My question is this. Throughout our marriage, we have made the choice to not have children. First, I suppose I am always unsure of whether this decision is acceptable in the sight of the Lord. Second, although I know we are in the minority, there seems to be very little support/recognition in the church for couples who do not feel called to be parents. Wouldn't God give me the "motherly instinct" that most other women feel if He wanted me to have children? I feel that in general, the church views having children is a given. There must be other couples in this same situation. We would love some direction here. Your thoughts?
A: Let me start by saying that I completely understand where you are coming from. Sometimes the church teaches and conducts ministry assuming everyone in the congregation is married and has kids. Many times, we unintentionally marginalize singles, single parents, couples who are trying to have children but can't and couples who have chosen to not have children. Much of this centers on what the majority represents, not what the bible mandates.

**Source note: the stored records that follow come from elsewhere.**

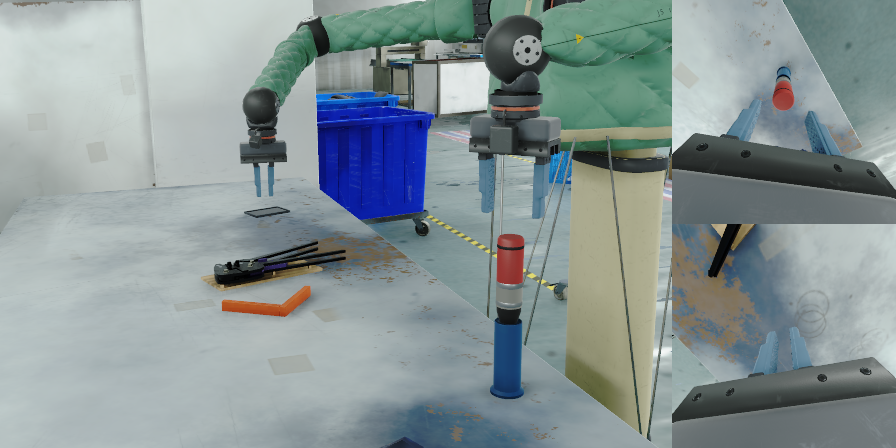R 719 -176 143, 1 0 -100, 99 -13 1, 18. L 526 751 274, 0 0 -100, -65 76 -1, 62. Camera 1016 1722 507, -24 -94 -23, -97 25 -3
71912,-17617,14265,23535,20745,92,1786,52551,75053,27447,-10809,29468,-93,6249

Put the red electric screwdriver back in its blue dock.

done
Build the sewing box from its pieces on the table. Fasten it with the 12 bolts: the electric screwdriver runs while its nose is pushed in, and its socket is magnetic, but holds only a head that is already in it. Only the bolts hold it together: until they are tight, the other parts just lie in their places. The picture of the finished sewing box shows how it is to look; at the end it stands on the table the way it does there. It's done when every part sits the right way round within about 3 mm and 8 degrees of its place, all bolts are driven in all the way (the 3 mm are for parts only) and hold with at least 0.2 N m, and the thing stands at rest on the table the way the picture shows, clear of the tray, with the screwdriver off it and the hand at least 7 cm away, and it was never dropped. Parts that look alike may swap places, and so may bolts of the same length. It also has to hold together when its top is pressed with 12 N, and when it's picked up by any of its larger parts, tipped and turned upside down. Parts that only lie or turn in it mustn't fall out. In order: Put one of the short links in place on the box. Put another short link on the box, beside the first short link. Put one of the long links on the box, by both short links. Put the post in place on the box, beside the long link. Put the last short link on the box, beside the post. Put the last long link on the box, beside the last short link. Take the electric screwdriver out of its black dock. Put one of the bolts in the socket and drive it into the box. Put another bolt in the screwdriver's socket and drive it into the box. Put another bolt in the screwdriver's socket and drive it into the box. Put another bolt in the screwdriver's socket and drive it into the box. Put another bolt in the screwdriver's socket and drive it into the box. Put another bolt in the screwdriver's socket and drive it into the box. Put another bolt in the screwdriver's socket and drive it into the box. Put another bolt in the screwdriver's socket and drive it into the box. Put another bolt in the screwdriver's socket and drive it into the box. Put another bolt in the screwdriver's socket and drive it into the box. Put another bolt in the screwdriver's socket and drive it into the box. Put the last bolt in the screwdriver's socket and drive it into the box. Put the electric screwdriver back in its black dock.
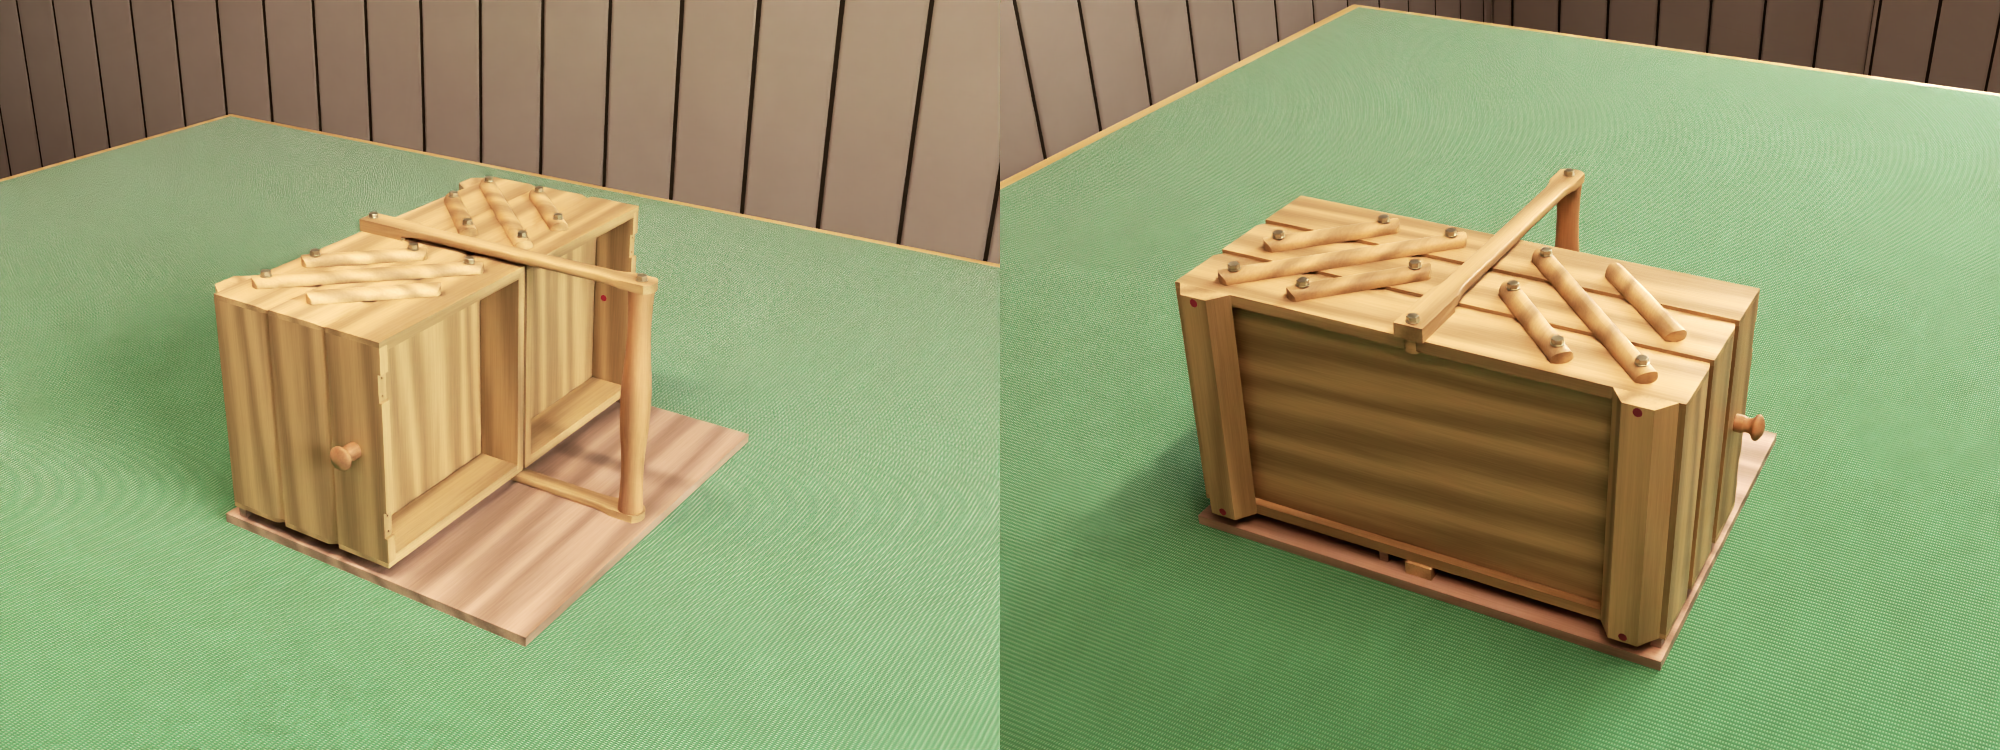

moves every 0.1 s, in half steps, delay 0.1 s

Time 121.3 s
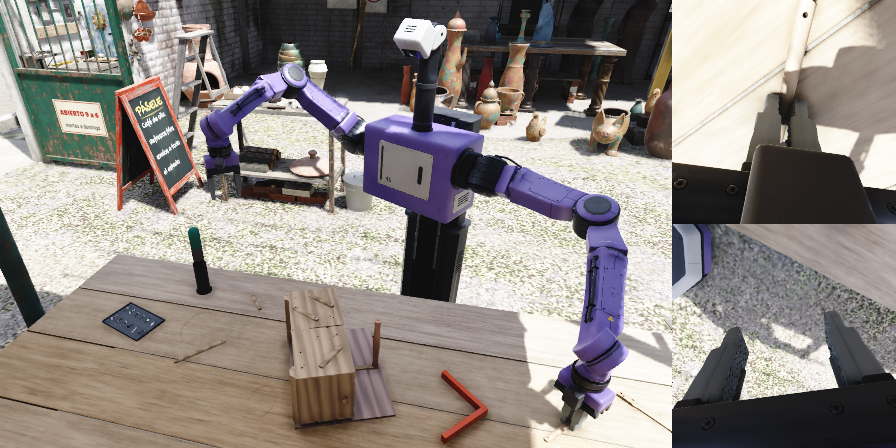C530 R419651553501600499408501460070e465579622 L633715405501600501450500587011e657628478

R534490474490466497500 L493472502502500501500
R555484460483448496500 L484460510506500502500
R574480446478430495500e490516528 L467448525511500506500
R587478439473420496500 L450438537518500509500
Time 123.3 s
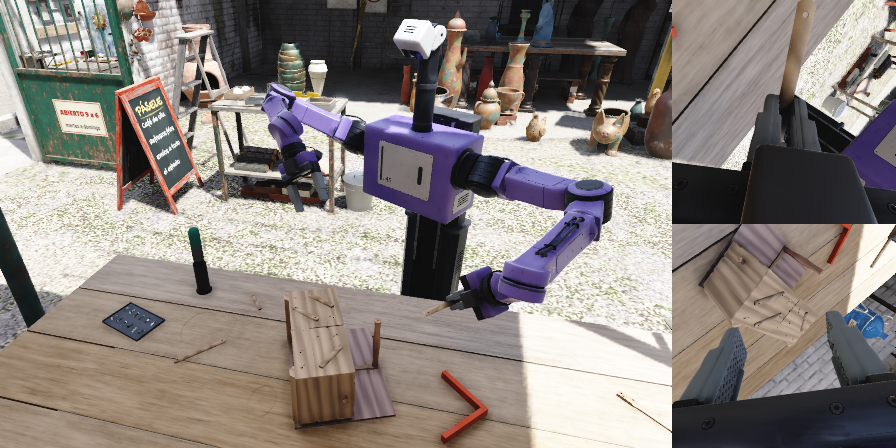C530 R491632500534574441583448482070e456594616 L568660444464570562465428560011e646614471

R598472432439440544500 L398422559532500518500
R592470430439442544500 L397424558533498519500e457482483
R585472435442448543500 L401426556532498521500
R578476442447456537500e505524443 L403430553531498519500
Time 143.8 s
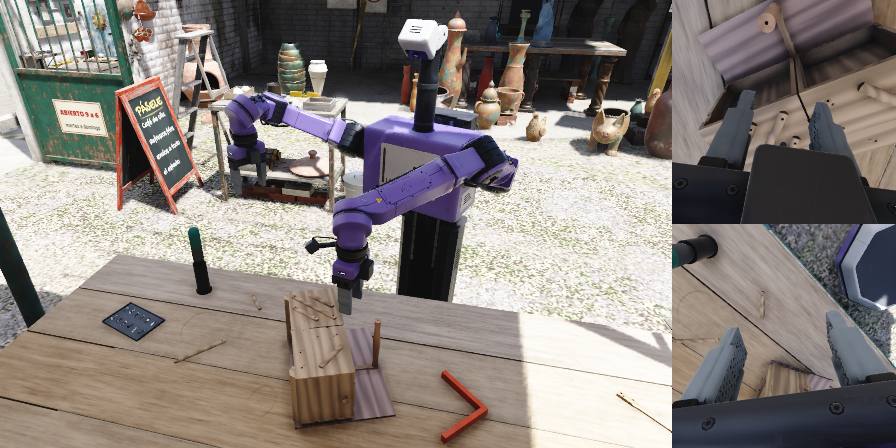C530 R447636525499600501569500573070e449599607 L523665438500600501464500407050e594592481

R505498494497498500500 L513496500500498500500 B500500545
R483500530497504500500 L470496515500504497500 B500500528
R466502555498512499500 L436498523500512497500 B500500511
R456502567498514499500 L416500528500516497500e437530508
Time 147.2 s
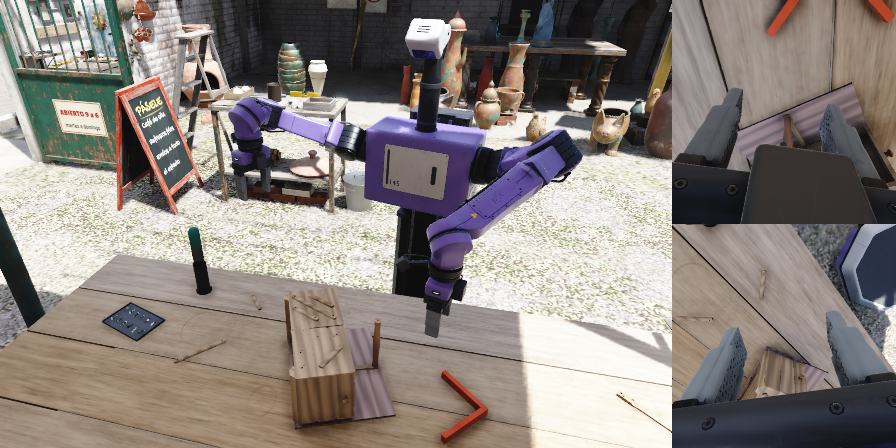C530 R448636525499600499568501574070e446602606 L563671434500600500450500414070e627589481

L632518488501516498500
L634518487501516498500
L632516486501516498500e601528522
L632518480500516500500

First, let me address whether or not your decision is acceptable in the eyes of the Lord. Scripture does not mandate marriage or parenting for each person. The Apostle Paul actually encourages singles, if they can, to stay single in 1 Corinthians 7: "I think that it is good for you to remain as you are" (verse 26). He goes on to say that an unmarried man has more time and energy to devote to ministry. However, if you choose to stay single and not marry, you must also remain a virgin.

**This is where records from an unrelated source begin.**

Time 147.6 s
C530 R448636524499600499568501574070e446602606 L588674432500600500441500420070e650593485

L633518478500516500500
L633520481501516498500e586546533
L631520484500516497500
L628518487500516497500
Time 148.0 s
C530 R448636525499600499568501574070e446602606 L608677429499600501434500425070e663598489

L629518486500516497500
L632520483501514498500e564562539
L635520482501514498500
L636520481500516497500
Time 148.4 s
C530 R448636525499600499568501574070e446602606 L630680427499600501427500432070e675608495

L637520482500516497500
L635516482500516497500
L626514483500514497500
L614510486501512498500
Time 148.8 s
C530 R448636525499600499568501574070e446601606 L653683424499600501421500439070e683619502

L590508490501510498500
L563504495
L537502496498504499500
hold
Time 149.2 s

Some will also use the individual decree of God to Adam and Eve found in Genesis 1:27-28 to be "fruitful and multiply" as a command, or precept, for all men. This passage is not to be taken out of context and applied to every marriage. This decree is part of the creation account. Marriage is the first institution God ordained. My view is that husband and wife constitute a family.
As a church we must be sensitive and careful that we do not marginalize the seasons of life of our family members.
Be blessed!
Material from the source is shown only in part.